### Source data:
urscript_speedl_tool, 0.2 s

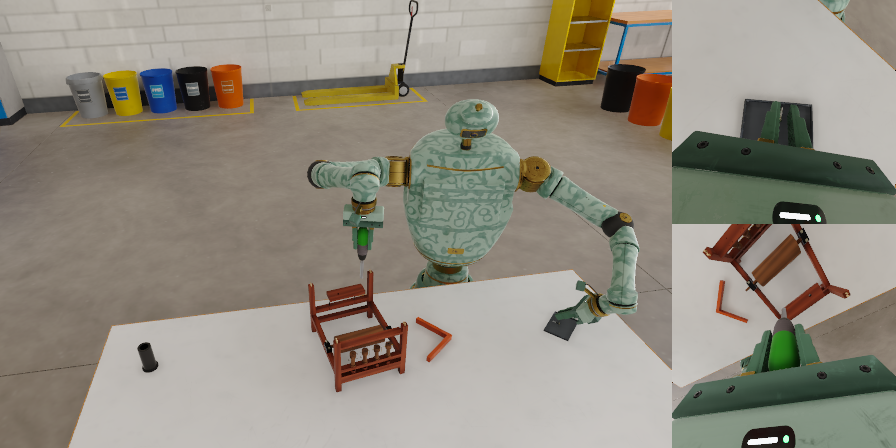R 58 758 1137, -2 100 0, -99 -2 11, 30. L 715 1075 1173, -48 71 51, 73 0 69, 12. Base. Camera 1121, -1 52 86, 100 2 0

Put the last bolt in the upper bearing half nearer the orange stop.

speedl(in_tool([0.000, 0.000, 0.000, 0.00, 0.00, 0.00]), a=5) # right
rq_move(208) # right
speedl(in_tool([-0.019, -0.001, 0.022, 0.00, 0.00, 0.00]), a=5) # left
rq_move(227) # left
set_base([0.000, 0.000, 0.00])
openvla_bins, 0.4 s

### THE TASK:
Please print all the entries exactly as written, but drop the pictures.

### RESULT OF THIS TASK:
urscript_speedl_tool, 0.2 s

R 58 758 1137, -2 100 0, -99 -2 11, 30. L 715 1075 1173, -48 71 51, 73 0 69, 12. Base. Camera 1121, -1 52 86, 100 2 0

Put the last bolt in the upper bearing half nearer the orange stop.

speedl(in_tool([0.000, 0.000, 0.000, 0.00, 0.00, 0.00]), a=5) # right
rq_move(208) # right
speedl(in_tool([-0.019, -0.001, 0.022, 0.00, 0.00, 0.00]), a=5) # left
rq_move(227) # left
set_base([0.000, 0.000, 0.00])
openvla_bins, 0.4 s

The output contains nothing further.